Master plan unveiled Framework for Bannatyne campus development put on display

Students, faculty, and staff gathered in the Brodie Centre atrium on April 15 for an open house presenting the draft of the Bannatyne Campus Master Plan. The plan is meant to set the parameters for the development of the Bannatyne campus for the next several years. An additional open house was held at the Helen Glass Centre on the Fort Garry Campus on May 1.

This draft is the culmination of two years of planning and community engagement. Several events have been held over the past year to gather input from U of M organizations and community members. Over 800 people and 30 organizations were consulted.

“[The plan] provides an overall framework and vision for the long term based on needs that have been identified,” said Jonathan Hildebrand of the Campus Planning Office, who was present at the open house.

“It’s such a long-term plan that there needs to be room for flexibility [ . . . ] The plan allows for that kind of flexibility, as long as things still adhere to the principles and vision that have been developed through the engagement process.”


The plan is light on specifics and this seems to have been by design. One of the posters at the open house proclaimed: “The plan is flexible in terms of the sequence of new buildings, and is not at the detailed level of building design and programming.”

Mostly it outlines general principles. The plan emphasizes the urban character of the campus, and calls for the development of more amenities and services on campus while staying within the current campus footprint. This would mean building up rather than out. Another principle is the promotion of healthy lifestyles for the health sciences campus, which means providing for pedestrian and cyclist traffic and establishing green spaces.

The plan also promotes the use of public transit, and establishes a long-term goal of reducing private vehicle traffic to the campus. Sustainability issues are addressed with the mandate that new buildings adhere to the Manitoba Green Building policy and other environmental standards. The plan also calls for more spaces for interdisciplinary interaction and increasing integration into the surrounding community.

However, the plan does present the results of a few specific decisions. The faculty of nursing, which is to be relocated to the Bannatyne campus, will be housed in a new building to be built on what is currently a staff parking lot across McDermot Avenue from the dentistry building. Nearby there will be two interdisciplinary research and teaching buildings, also built on surface lots. An “outreach” building that serves as a transition between the campus and the community will also be built nearby, at the corner of McDermot and Tecumseh Street.

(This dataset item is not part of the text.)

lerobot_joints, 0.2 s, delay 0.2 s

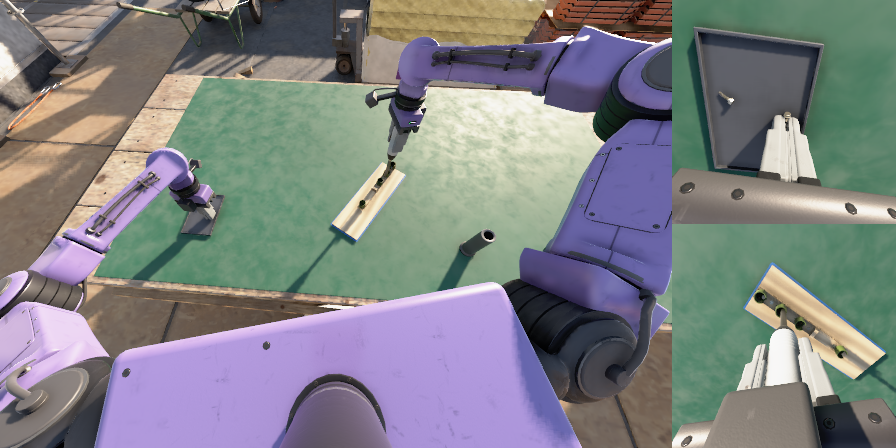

An early stage of the plan calls for two levels to be added to the Bannatyne parkade to accommodate some of the parking spots displaced by the loss of surface lots. In the long term, the plan aims to reduce the need for parking by encouraging other forms of transportation. The plan acknowledges that campus parking needs are “still acute,” but says, “the University will work with partners on opportunities to address these issues.”

The plan shows a proposed green space in the place that is now occupied by the ageing Basic Science Building, which is destined for demolition. Another space on Bannatyne Avenue across from the Basic Medical Services building is slated to become the “Medicine Wheel Garden,” a green space designed to be a “cross-cultural teaching tool”  and place of ceremony.

One of the goals of the plan is to develop McDermot Avenue, which runs through the centre of the campus and the Health Sciences Centre, into a “central spine” with an “interactive village streetscape” while still allowing it to be used by public transit and vehicle traffic.

Reception of the plan by students and staff was mixed. Parking is a concern — no fewer than three individuals made the same wry observation that the proposed nursing building would crush their cars. One student expressed concern at the plan’s lack of specific detail. “They don’t even have a timeline, not even a conservative timeline. I’m skeptical that change will actually happen.”

One staff member was more optimistic about the plan. “I like the modern approach to active living, it’s very different for Winnipeg — more like New York, actually.”

Currently the Bannatyne Campus Master Plan is in its final draft form. It was submitted to the Board of Governors and was approved in late March. The draft of the plan can be viewed through the Campus Planning Office’s website here.